- Location: Sakyō-ku, Kyoto, Japan
- Date: 15 January 2007; 19 years ago 7:45 p.m. (Japan Standard Time)
- Victim: Daisaku Chiba, aged 20

= Murder of Daisaku Chiba =

2007 murder case in Sakyō-ku, Kyoto, Japan

On 15 January 2007, 20-year-old Daisaku Chiba (千葉大作, Chiba Daisaku), an aspiring manga artist and first year student at Kyoto Seika University, was stabbed after bicycling home from school. He later died in the hospital. The murder has remained unsolved.

== Background ==
Chiba was a 20-year-old from Sendai. A lifelong artist, he attended the Kyoto Seika University's Manga Department as a first year student.

== Murder ==
On 15 January 2007, at around 7:45 p.m., Chiba was bicycling home on a sidewalk in Sakyō-ku, a ward of Kyoto, where a man, described as between 20 and 30 years of age, was reported by witnesses to have approached Chiba, swaying from side to side while yelling obscenities at him. The man proceeded to stab him over a dozen times, including in the chest and stomach. Chiba later died at the hospital.

== Investigation ==
Chiba's professors and classmates created and distributed an informational manga, detailing about his life and raising awareness to the public. Authorities have received 1,350 pieces of information relating to the murder.

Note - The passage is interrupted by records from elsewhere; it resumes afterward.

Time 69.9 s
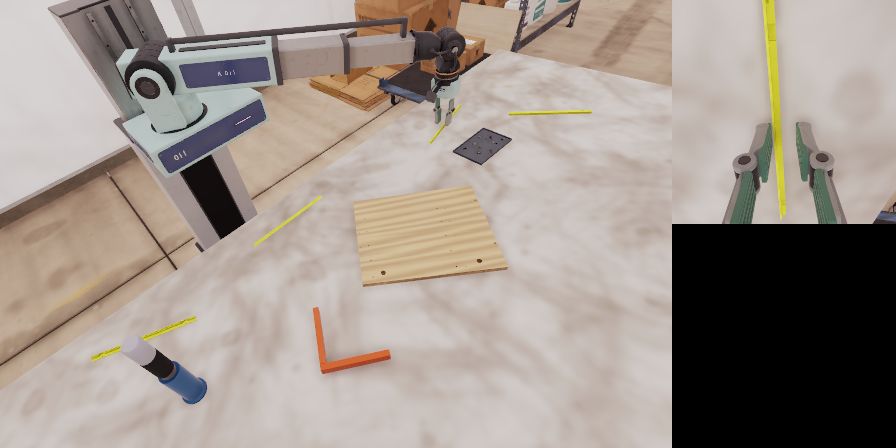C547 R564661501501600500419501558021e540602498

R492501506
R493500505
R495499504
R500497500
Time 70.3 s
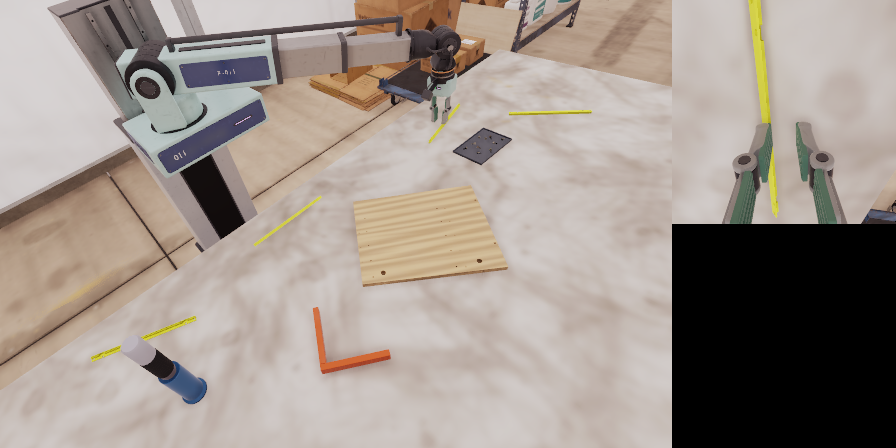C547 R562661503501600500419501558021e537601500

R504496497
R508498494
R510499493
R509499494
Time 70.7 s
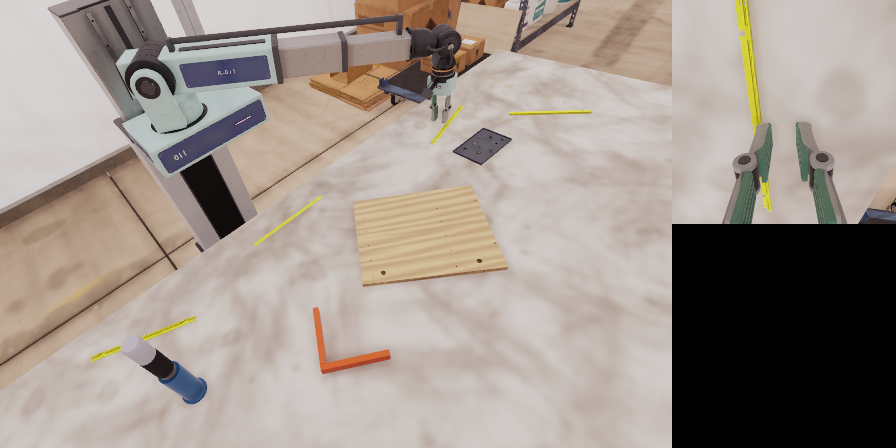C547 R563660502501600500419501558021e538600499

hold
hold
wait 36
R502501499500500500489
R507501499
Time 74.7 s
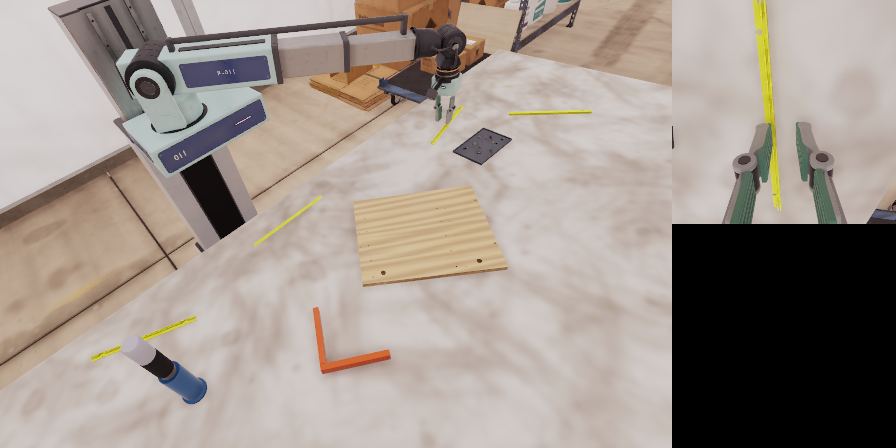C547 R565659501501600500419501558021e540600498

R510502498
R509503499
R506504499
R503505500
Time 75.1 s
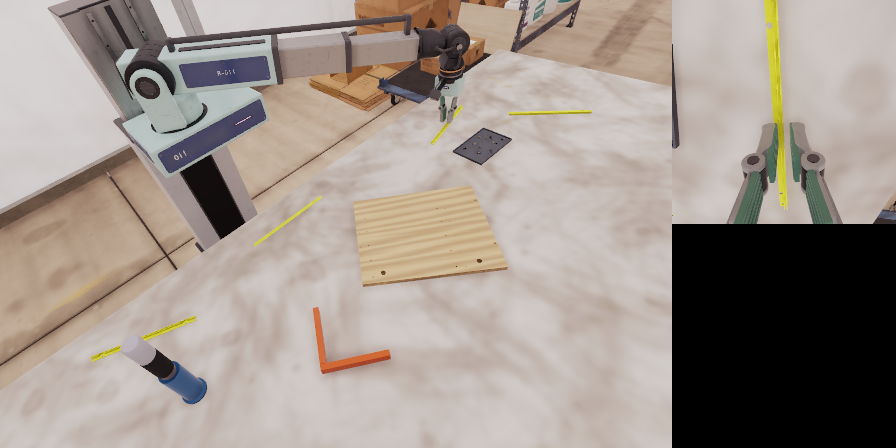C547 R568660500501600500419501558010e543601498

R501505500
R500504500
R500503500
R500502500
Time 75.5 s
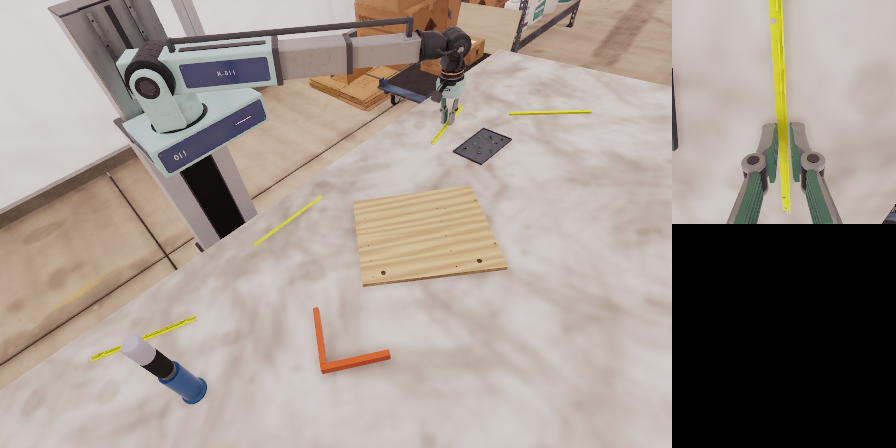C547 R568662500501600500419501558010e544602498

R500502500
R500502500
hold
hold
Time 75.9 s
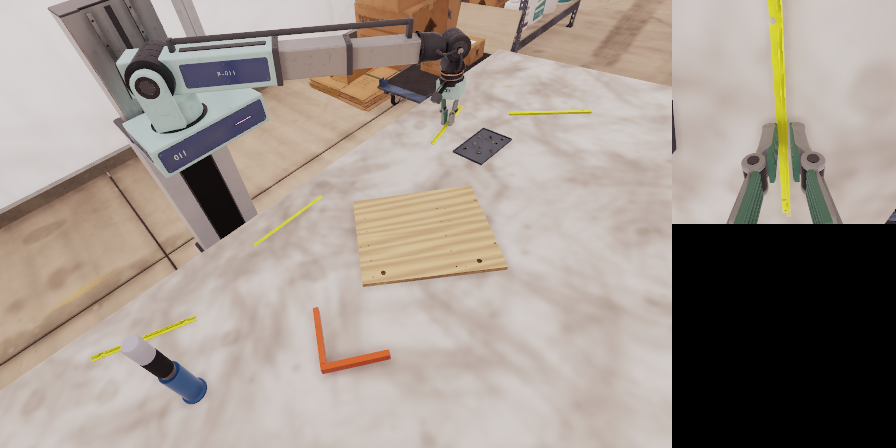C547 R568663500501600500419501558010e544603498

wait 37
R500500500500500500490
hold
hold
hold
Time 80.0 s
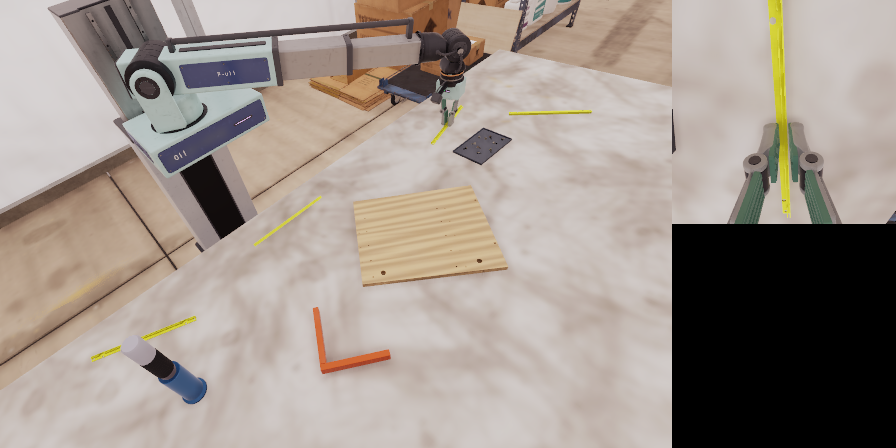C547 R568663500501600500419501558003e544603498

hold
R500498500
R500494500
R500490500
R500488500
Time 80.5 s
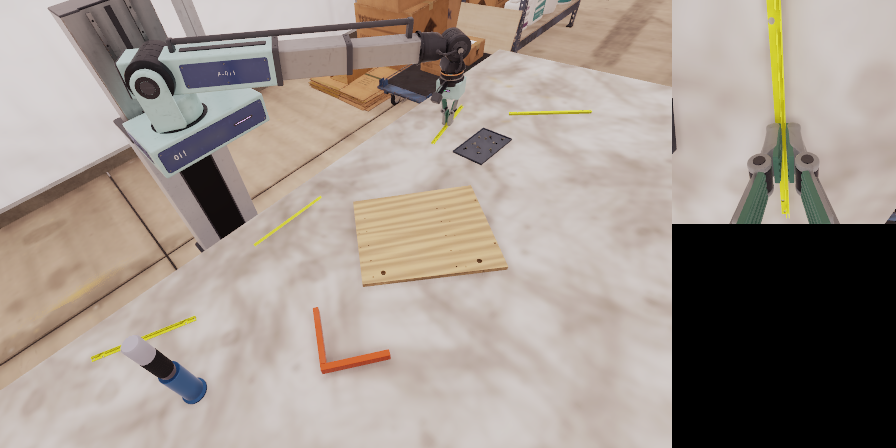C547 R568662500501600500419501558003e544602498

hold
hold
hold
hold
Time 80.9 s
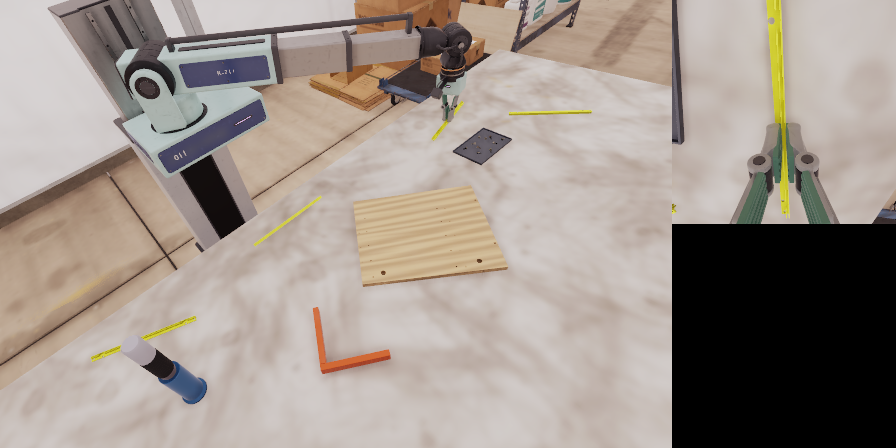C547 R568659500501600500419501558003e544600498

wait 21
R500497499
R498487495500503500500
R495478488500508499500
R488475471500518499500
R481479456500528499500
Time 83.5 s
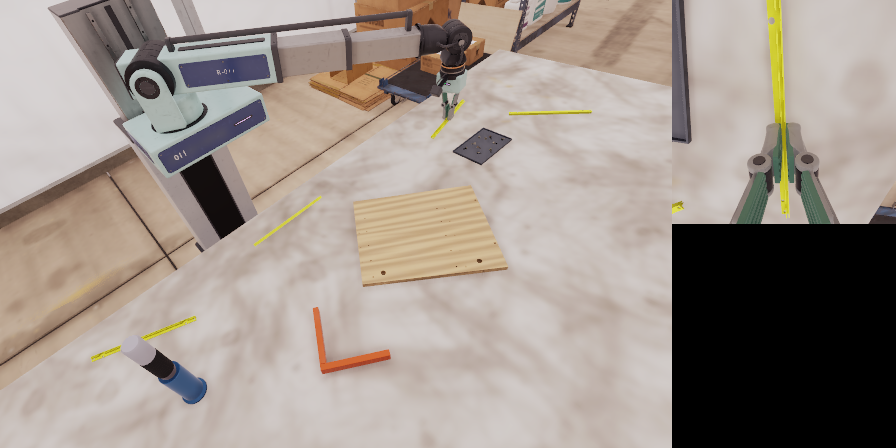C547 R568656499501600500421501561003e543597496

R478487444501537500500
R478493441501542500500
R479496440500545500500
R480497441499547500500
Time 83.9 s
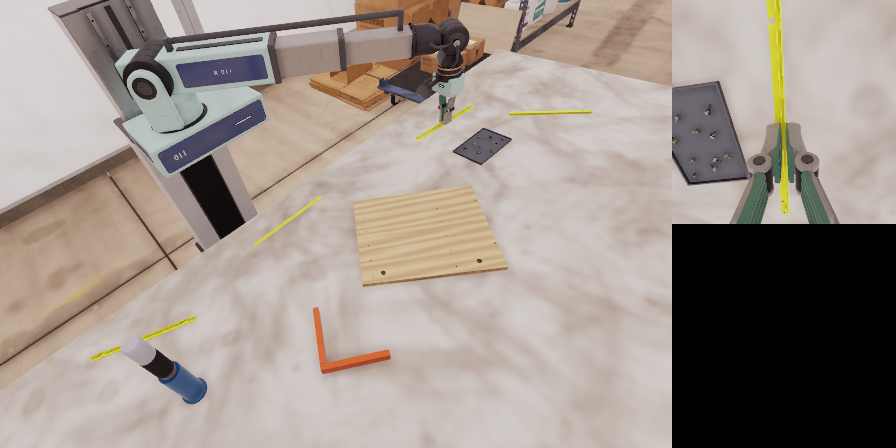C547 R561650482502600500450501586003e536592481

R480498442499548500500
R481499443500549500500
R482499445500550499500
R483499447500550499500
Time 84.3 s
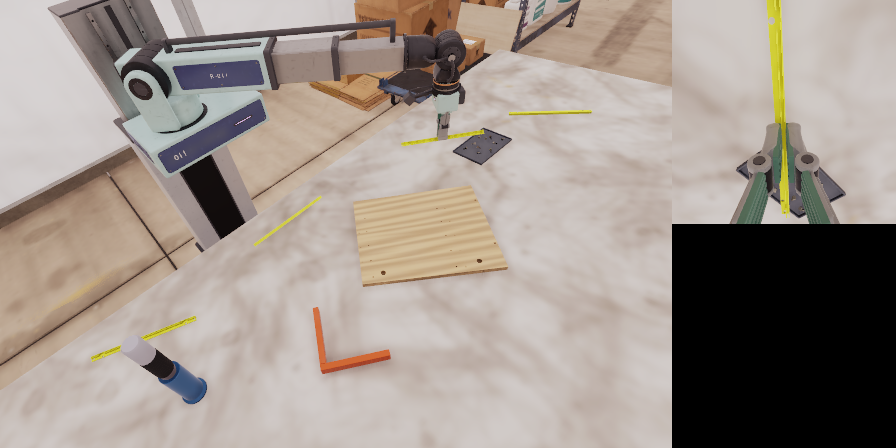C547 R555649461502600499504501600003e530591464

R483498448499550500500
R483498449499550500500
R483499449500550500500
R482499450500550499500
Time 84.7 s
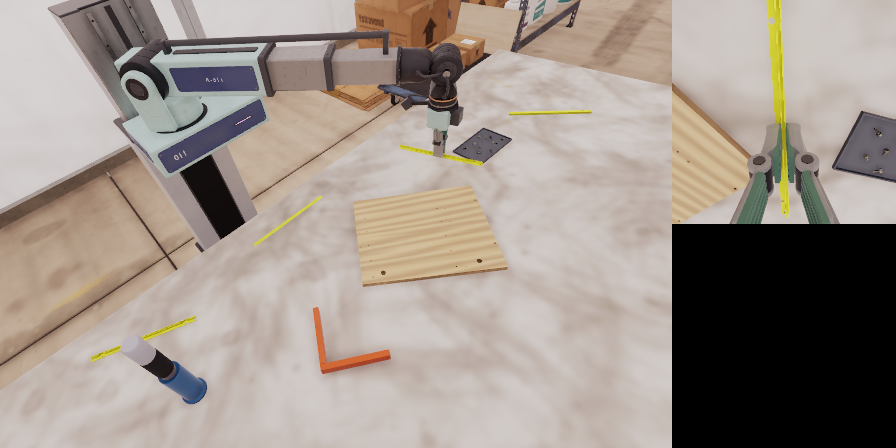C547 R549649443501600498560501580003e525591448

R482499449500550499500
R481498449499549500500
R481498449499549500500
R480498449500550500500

In 2022, the National Police Agency offered up to 3 million yen for information related to the murder. Tissues were handed out by police officers containing the perpetrator's sketches at the Kokusaikaikan Station. This practice has been done multiple times in the past as an attempt to receive investigation relating to the murder, although it has remained unsolved.